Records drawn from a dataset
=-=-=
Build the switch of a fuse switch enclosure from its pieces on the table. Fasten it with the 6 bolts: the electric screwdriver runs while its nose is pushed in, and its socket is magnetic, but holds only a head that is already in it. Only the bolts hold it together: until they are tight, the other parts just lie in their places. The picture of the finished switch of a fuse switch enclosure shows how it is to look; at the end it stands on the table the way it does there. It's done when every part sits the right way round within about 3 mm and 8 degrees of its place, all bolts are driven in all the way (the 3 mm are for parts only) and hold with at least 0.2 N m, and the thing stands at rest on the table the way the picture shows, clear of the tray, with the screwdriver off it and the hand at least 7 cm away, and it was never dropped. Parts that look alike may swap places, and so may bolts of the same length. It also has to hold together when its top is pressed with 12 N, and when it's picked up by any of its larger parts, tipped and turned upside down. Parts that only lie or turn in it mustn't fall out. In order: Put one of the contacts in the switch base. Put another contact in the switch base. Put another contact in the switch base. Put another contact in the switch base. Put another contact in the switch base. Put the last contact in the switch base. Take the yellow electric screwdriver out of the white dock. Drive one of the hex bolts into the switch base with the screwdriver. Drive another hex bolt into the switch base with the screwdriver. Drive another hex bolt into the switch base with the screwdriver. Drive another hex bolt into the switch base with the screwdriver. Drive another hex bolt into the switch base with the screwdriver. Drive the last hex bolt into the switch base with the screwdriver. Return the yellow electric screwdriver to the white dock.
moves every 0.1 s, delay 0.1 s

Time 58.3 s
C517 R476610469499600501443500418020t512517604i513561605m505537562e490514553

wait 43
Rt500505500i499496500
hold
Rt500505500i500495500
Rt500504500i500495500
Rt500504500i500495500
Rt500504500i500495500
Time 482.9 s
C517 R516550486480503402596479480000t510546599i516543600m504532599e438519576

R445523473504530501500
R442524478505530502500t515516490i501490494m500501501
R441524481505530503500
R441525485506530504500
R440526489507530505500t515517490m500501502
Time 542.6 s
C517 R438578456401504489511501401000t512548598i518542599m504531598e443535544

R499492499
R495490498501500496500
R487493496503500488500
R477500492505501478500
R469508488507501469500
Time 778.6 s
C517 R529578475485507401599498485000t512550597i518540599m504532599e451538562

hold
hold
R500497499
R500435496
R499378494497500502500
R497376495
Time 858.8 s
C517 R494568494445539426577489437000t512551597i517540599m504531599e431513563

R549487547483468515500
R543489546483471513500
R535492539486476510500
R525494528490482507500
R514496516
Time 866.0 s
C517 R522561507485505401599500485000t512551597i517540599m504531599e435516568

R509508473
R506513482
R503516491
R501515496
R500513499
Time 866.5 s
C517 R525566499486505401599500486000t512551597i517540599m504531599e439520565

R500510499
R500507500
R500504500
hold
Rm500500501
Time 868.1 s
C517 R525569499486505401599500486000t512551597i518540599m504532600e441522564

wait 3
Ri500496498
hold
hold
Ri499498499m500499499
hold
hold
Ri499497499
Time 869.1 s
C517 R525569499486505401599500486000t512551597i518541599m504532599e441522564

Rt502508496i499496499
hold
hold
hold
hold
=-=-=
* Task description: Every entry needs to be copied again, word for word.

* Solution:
Build the switch of a fuse switch enclosure from its pieces on the table. Fasten it with the 6 bolts: the electric screwdriver runs while its nose is pushed in, and its socket is magnetic, but holds only a head that is already in it. Only the bolts hold it together: until they are tight, the other parts just lie in their places. The picture of the finished switch of a fuse switch enclosure shows how it is to look; at the end it stands on the table the way it does there. It's done when every part sits the right way round within about 3 mm and 8 degrees of its place, all bolts are driven in all the way (the 3 mm are for parts only) and hold with at least 0.2 N m, and the thing stands at rest on the table the way the picture shows, clear of the tray, with the screwdriver off it and the hand at least 7 cm away, and it was never dropped. Parts that look alike may swap places, and so may bolts of the same length. It also has to hold together when its top is pressed with 12 N, and when it's picked up by any of its larger parts, tipped and turned upside down. Parts that only lie or turn in it mustn't fall out. In order: Put one of the contacts in the switch base. Put another contact in the switch base. Put another contact in the switch base. Put another contact in the switch base. Put another contact in the switch base. Put the last contact in the switch base. Take the yellow electric screwdriver out of the white dock. Drive one of the hex bolts into the switch base with the screwdriver. Drive another hex bolt into the switch base with the screwdriver. Drive another hex bolt into the switch base with the screwdriver. Drive another hex bolt into the switch base with the screwdriver. Drive another hex bolt into the switch base with the screwdriver. Drive the last hex bolt into the switch base with the screwdriver. Return the yellow electric screwdriver to the white dock.
moves every 0.1 s, delay 0.1 s

Time 58.3 s
C517 R476610469499600501443500418020t512517604i513561605m505537562e490514553

wait 43
Rt500505500i499496500
hold
Rt500505500i500495500
Rt500504500i500495500
Rt500504500i500495500
Rt500504500i500495500
Time 482.9 s
C517 R516550486480503402596479480000t510546599i516543600m504532599e438519576

R445523473504530501500
R442524478505530502500t515516490i501490494m500501501
R441524481505530503500
R441525485506530504500
R440526489507530505500t515517490m500501502
Time 542.6 s
C517 R438578456401504489511501401000t512548598i518542599m504531598e443535544

R499492499
R495490498501500496500
R487493496503500488500
R477500492505501478500
R469508488507501469500
Time 778.6 s
C517 R529578475485507401599498485000t512550597i518540599m504532599e451538562

hold
hold
R500497499
R500435496
R499378494497500502500
R497376495
Time 858.8 s
C517 R494568494445539426577489437000t512551597i517540599m504531599e431513563

R549487547483468515500
R543489546483471513500
R535492539486476510500
R525494528490482507500
R514496516
Time 866.0 s
C517 R522561507485505401599500485000t512551597i517540599m504531599e435516568

R509508473
R506513482
R503516491
R501515496
R500513499
Time 866.5 s
C517 R525566499486505401599500486000t512551597i517540599m504531599e439520565

R500510499
R500507500
R500504500
hold
Rm500500501
Time 868.1 s
C517 R525569499486505401599500486000t512551597i518540599m504532600e441522564

wait 3
Ri500496498
hold
hold
Ri499498499m500499499
hold
hold
Ri499497499
Time 869.1 s
C517 R525569499486505401599500486000t512551597i518541599m504532599e441522564

Rt502508496i499496499
hold
hold
hold
hold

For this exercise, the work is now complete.